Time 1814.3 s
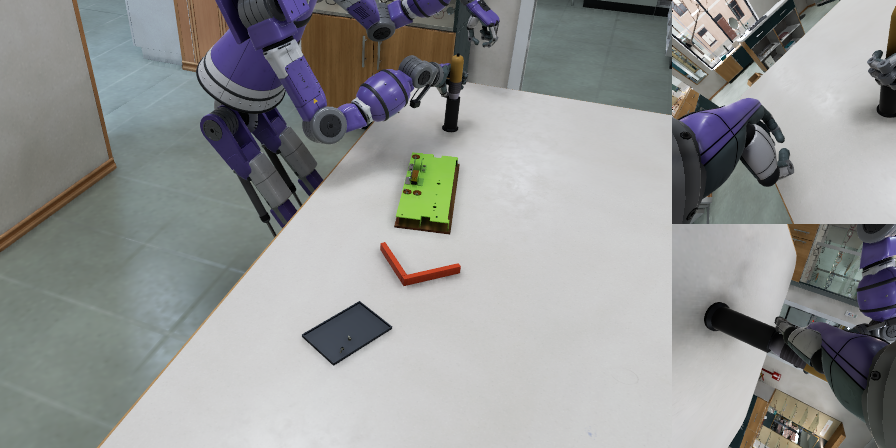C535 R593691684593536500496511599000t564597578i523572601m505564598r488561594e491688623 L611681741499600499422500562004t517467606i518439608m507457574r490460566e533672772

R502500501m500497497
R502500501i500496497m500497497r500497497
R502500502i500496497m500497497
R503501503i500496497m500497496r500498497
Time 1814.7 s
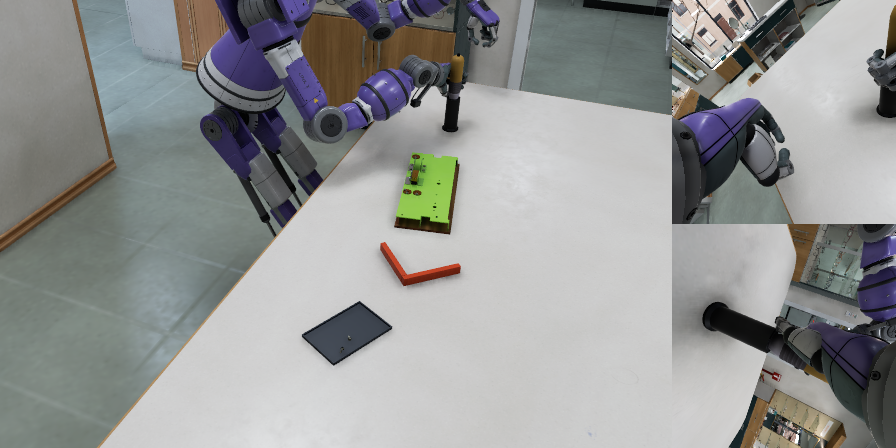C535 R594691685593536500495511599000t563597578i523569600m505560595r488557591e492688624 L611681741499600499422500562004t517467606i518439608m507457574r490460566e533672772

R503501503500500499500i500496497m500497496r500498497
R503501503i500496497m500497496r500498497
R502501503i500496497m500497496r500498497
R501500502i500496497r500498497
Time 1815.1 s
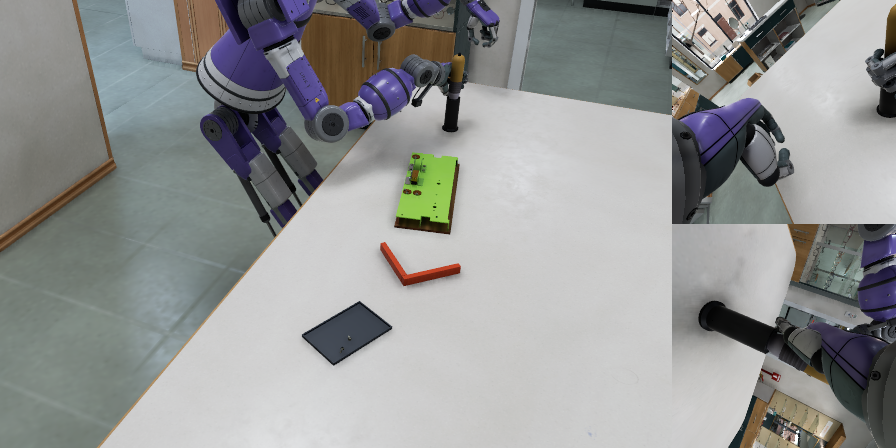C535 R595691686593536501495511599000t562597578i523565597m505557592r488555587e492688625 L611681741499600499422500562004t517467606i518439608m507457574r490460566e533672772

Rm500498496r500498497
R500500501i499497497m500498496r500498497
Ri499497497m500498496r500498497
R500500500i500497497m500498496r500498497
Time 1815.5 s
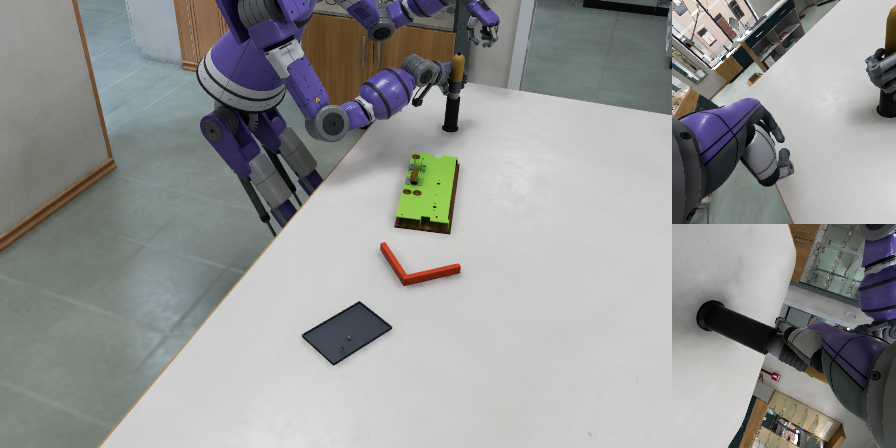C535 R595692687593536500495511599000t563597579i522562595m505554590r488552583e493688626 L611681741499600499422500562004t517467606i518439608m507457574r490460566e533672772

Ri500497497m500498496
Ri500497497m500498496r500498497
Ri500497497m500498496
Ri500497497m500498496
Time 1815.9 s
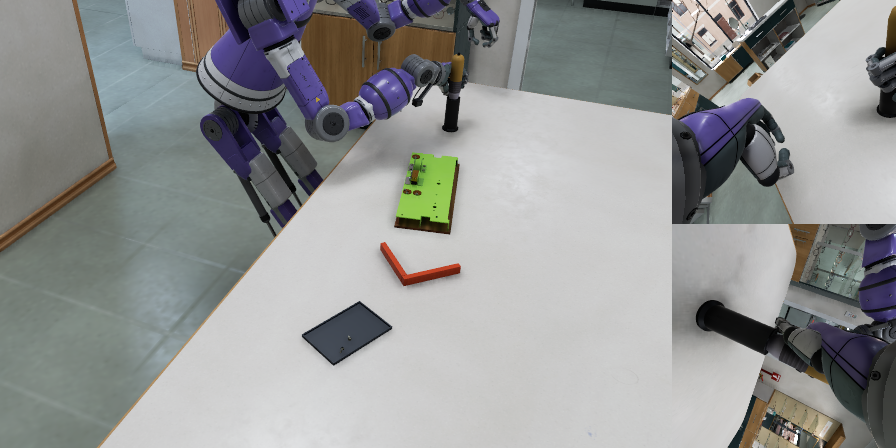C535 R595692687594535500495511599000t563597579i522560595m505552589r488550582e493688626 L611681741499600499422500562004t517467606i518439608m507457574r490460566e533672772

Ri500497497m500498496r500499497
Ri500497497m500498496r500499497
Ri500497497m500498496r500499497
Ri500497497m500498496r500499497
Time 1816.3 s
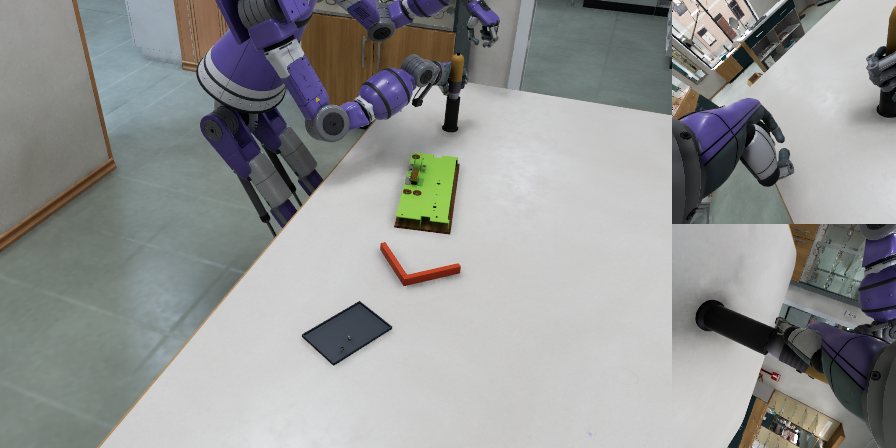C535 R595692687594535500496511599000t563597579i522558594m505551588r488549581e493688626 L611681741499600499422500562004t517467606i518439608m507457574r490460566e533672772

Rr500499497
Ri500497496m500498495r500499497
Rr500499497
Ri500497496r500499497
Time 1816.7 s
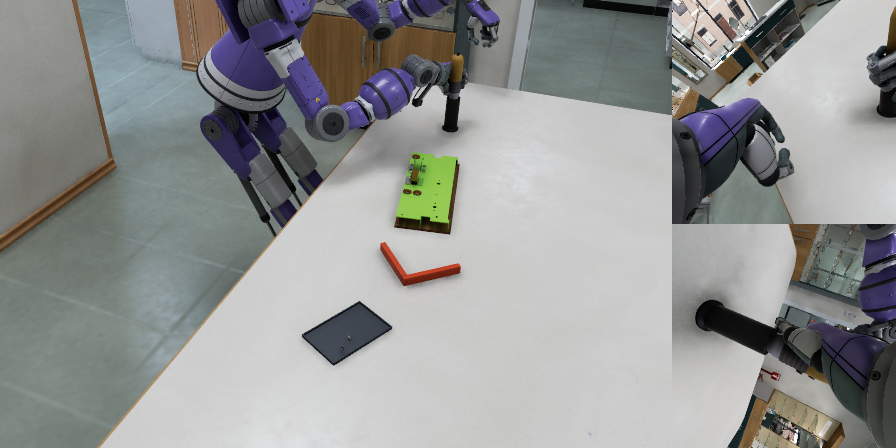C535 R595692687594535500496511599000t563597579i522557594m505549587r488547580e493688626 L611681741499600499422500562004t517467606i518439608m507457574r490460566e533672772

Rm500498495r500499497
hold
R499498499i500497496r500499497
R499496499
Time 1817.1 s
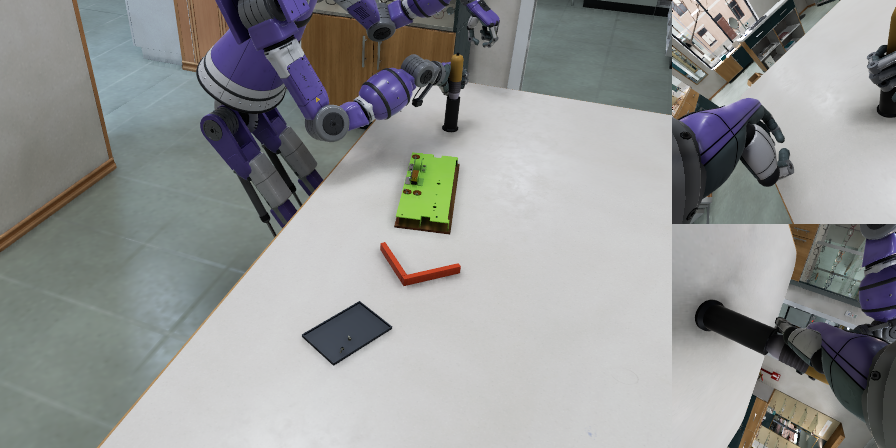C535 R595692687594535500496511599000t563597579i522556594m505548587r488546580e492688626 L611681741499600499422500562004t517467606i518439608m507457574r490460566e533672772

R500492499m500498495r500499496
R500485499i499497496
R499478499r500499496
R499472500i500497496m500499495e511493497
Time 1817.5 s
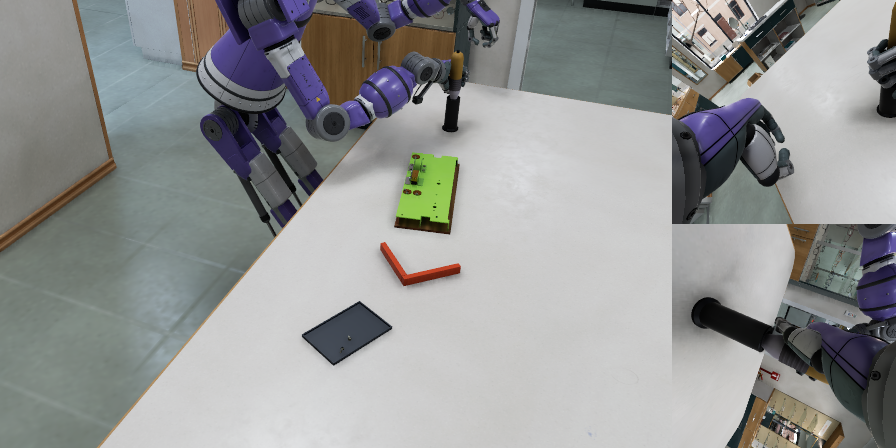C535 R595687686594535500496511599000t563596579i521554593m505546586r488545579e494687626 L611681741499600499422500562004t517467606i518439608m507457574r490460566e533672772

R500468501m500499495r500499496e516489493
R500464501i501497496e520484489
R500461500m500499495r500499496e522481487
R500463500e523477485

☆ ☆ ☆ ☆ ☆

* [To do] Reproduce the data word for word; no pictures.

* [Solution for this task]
Time 1814.3 s
C535 R593691684593536500496511599000t564597578i523572601m505564598r488561594e491688623 L611681741499600499422500562004t517467606i518439608m507457574r490460566e533672772

R502500501m500497497
R502500501i500496497m500497497r500497497
R502500502i500496497m500497497
R503501503i500496497m500497496r500498497
Time 1814.7 s
C535 R594691685593536500495511599000t563597578i523569600m505560595r488557591e492688624 L611681741499600499422500562004t517467606i518439608m507457574r490460566e533672772

R503501503500500499500i500496497m500497496r500498497
R503501503i500496497m500497496r500498497
R502501503i500496497m500497496r500498497
R501500502i500496497r500498497
Time 1815.1 s
C535 R595691686593536501495511599000t562597578i523565597m505557592r488555587e492688625 L611681741499600499422500562004t517467606i518439608m507457574r490460566e533672772

Rm500498496r500498497
R500500501i499497497m500498496r500498497
Ri499497497m500498496r500498497
R500500500i500497497m500498496r500498497
Time 1815.5 s
C535 R595692687593536500495511599000t563597579i522562595m505554590r488552583e493688626 L611681741499600499422500562004t517467606i518439608m507457574r490460566e533672772

Ri500497497m500498496
Ri500497497m500498496r500498497
Ri500497497m500498496
Ri500497497m500498496
Time 1815.9 s
C535 R595692687594535500495511599000t563597579i522560595m505552589r488550582e493688626 L611681741499600499422500562004t517467606i518439608m507457574r490460566e533672772

Ri500497497m500498496r500499497
Ri500497497m500498496r500499497
Ri500497497m500498496r500499497
Ri500497497m500498496r500499497
Time 1816.3 s
C535 R595692687594535500496511599000t563597579i522558594m505551588r488549581e493688626 L611681741499600499422500562004t517467606i518439608m507457574r490460566e533672772

Rr500499497
Ri500497496m500498495r500499497
Rr500499497
Ri500497496r500499497
Time 1816.7 s
C535 R595692687594535500496511599000t563597579i522557594m505549587r488547580e493688626 L611681741499600499422500562004t517467606i518439608m507457574r490460566e533672772

Rm500498495r500499497
hold
R499498499i500497496r500499497
R499496499
Time 1817.1 s
C535 R595692687594535500496511599000t563597579i522556594m505548587r488546580e492688626 L611681741499600499422500562004t517467606i518439608m507457574r490460566e533672772

R500492499m500498495r500499496
R500485499i499497496
R499478499r500499496
R499472500i500497496m500499495e511493497
Time 1817.5 s
C535 R595687686594535500496511599000t563596579i521554593m505546586r488545579e494687626 L611681741499600499422500562004t517467606i518439608m507457574r490460566e533672772

R500468501m500499495r500499496e516489493
R500464501i501497496e520484489
R500461500m500499495r500499496e522481487
R500463500e523477485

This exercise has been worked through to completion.